Another publication concern is the many conflicts of interests held by the study authors. In the HR article, there are 14 authors who claim 11 institutional affiliations (often each author has more than one affiliation). Of the 11 affiliates, six are private companies, four are university departments, and one is Previvo Genetics. Three of the authors are from Punta Mita Hospital fertility center and are the only ones located at the test site. One author is from Spain but works (and owns companies) in the U.S., and the others are U.S.-based. The Previvo authors include a senior marketing manager, the director of science, and Buster. Ideally, authors should not stand to gain financially from their participation in a study. Otherwise, the desire for a positive outcome (and images of future sales and high stock values) could cloud their objective judgement. Revealing a conflict, as the authors did here, is the minimum that a person can do, but best would be to avoid the conflict in the first place.

This study raises a number of ethical questions regarding financial entanglements, handling of embryos created just for research, abortion, ethics dumping, medical tourism, avoiding regulations and scrutiny, and most importantly, protecting human research subjects. As a bioethicist, I ask myself whether the study could have been done differently. Perhaps instead of creating embryos for this purpose, couples who undergo ovarian stimulation to create their families could be offered the option of traditional (needle) harvesting or the experimental technique, a study design that removes concerns over the status of creating embryos for research. However, a couple who has just spent tens of thousands of dollars for a cycle and only has a few eggs might be unwilling to gamble their reproductive success on an experiment. Instead of having twenty subjects undergo two stimulation cycles, another twenty subjects could have been enrolled as controls. The manuscript could have listed more information on why the work was done in Mexico instead of the company’s home country and how much they paid for a private IRB company to review their protocol. In some journals, editors are asking authors what work they did on the study and in writing the article, which leads to all of the authors having done work on the research. More complete conflict of interest forms could be scrutinized as part of manuscript review and be made public. More careful attention, detail, and transparency could have improved the optics of ethics in this work. I served on my institution’s IRB for nearly 6 years and worked with many IRBs for a decade before that.
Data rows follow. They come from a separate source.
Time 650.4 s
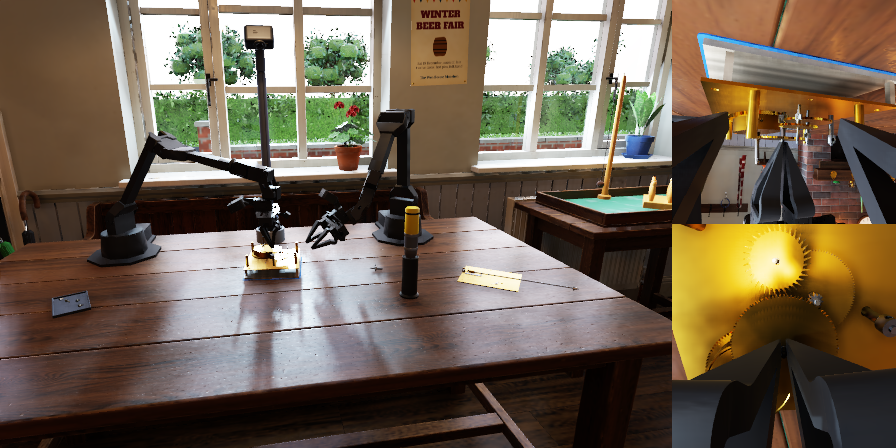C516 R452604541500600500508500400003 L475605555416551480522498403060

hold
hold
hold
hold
As this study stands, there are simply too many ethical questions raised in this research to justify its having been approved and published.

1 U.S. Patent US9498252B2, US20140378754A1, US20140378751A1, US20140378752A1, US9561257B2, US20140378750A1, US20170224379A1, EP3578122A1, US20160151090A1

2 At $1400, the amount was far less than a woman in the US would be paid for her eggs, which is $5,000-$10,000. The average woman in the U.S. earned about $42,000 a year in 2017 and the U.S. government calculates there are 221 workdays in a year, meaning a woman, on average, earns $190 per day. An egg donor in the US would thus be paid between 26 days ($5000) and 52 days ($10,000) salary for her egg. Remember that in 1982 donors were paid $200 (approximately $553 in 2020 dollars).